Ele abre exceção para certos casos de infanticídio (sob o cruel argumento de que
“a criança nascida fora do casamento é uma criança fora da lei”) e para o duelo
que, por realizar-se publicamente e com consentimento, “não pode ser chamado
de homicídio”. Nega o direito de graça, restringindo-o às ofensas contra o próprio
soberano. E ilustrou sua exposição com um exemplo que, a despeito de muito
conhecido, vale a pena transcrever:
(se, por exemplo, o povo que vive em uma ilha decidisse desagregar-se e
espalhar-se pelo mundo), o último assassino no cárcere teria de ser antes
executado, de modo que cada um recebesse o que merecem seus atos e a
culpa sangrenta não recaísse sobre o povo, que não fez por merecer essa
punição, mas poderia ser considerado cúmplice nessa violação pública da
justiça. (KANT, 1996, p.120)

Ou seja: a pena, como imperativo categórico integrante da lei penal, iria


além da sociedade civil, transcenderia o próprio direito. A aplicação e execução
da pena configuraria um dever ao qual o soberano (o Estado) estaria rigorosa-
mente adstrito. Mas, qual seria a fonte desse dever tão absoluto e irremissível?

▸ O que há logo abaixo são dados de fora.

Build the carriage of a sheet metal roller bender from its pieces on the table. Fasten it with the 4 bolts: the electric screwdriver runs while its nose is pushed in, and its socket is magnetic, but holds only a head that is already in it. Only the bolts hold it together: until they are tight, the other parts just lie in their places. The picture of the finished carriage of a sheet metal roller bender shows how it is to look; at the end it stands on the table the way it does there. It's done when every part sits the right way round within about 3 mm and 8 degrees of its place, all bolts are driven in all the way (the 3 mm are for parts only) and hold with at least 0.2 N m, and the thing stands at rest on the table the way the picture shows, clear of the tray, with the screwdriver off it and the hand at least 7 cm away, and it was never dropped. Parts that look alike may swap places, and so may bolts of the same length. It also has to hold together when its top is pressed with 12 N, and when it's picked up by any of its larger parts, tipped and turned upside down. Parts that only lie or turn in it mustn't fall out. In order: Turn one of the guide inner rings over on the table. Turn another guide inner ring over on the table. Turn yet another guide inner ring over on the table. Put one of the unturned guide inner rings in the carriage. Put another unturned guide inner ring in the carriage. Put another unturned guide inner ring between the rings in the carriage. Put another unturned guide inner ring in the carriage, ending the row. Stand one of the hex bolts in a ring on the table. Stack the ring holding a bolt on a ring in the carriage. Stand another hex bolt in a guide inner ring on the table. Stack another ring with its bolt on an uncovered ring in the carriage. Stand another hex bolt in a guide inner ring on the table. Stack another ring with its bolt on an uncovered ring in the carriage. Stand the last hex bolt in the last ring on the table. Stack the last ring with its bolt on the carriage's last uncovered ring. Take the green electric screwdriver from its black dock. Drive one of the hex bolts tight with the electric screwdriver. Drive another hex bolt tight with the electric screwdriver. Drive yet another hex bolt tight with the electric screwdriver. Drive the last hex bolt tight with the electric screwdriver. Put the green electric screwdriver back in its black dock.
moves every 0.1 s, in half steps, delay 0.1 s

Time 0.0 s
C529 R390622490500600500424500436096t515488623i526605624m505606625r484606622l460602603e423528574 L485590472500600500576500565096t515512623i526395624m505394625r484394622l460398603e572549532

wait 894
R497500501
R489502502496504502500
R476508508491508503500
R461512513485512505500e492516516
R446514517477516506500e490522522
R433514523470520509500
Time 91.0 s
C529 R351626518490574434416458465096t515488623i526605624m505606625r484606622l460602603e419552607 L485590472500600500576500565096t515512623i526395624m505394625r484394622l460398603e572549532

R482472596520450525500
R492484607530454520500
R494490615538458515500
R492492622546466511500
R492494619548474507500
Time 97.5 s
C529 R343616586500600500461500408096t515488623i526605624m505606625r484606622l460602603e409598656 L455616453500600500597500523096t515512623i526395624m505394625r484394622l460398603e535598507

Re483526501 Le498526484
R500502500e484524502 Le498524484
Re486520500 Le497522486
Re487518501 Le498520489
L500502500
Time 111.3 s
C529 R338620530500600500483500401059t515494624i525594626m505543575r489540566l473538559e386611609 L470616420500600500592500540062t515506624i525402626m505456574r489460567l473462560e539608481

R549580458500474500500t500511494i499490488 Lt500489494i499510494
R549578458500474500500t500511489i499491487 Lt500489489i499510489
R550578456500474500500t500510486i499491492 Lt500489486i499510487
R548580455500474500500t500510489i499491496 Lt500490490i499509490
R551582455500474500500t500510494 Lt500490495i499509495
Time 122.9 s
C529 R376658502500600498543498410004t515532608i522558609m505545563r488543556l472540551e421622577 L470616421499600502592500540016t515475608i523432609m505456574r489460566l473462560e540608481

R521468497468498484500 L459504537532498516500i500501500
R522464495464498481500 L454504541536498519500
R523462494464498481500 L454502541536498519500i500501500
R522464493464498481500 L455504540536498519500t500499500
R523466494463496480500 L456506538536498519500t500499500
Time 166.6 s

Um dos primeiros a perceber na moral kantiana “pressupostos teológicos
ocultos” foi Schopenhauer, para quem – numa tradição que remonta a Platão e
Sêneca – a pena se legitimaria não na falta cometida e sim na evitação de faltas
futuras. A fundamentação kantiana, do gênero “pelo castigo a falta é resgatada,
neutralizada, apagada etc.” é para Schopenhauer “um puro palavreado incoeren-
te” (SCHOPENHAUER, 2001, p.364; CACCIOLA, 1994, p.151)
O certo é que, na pena retributiva, tal como concebida por Kant, palpitam
as propriedades expiatórias e sacrificiais místicas de tantas culturas antigas, que,
tangidas pela Inquisição, chegariam à baixa Idade Média e à modernidade, e das
quais a Ilustração pretendeu ser o ponto final.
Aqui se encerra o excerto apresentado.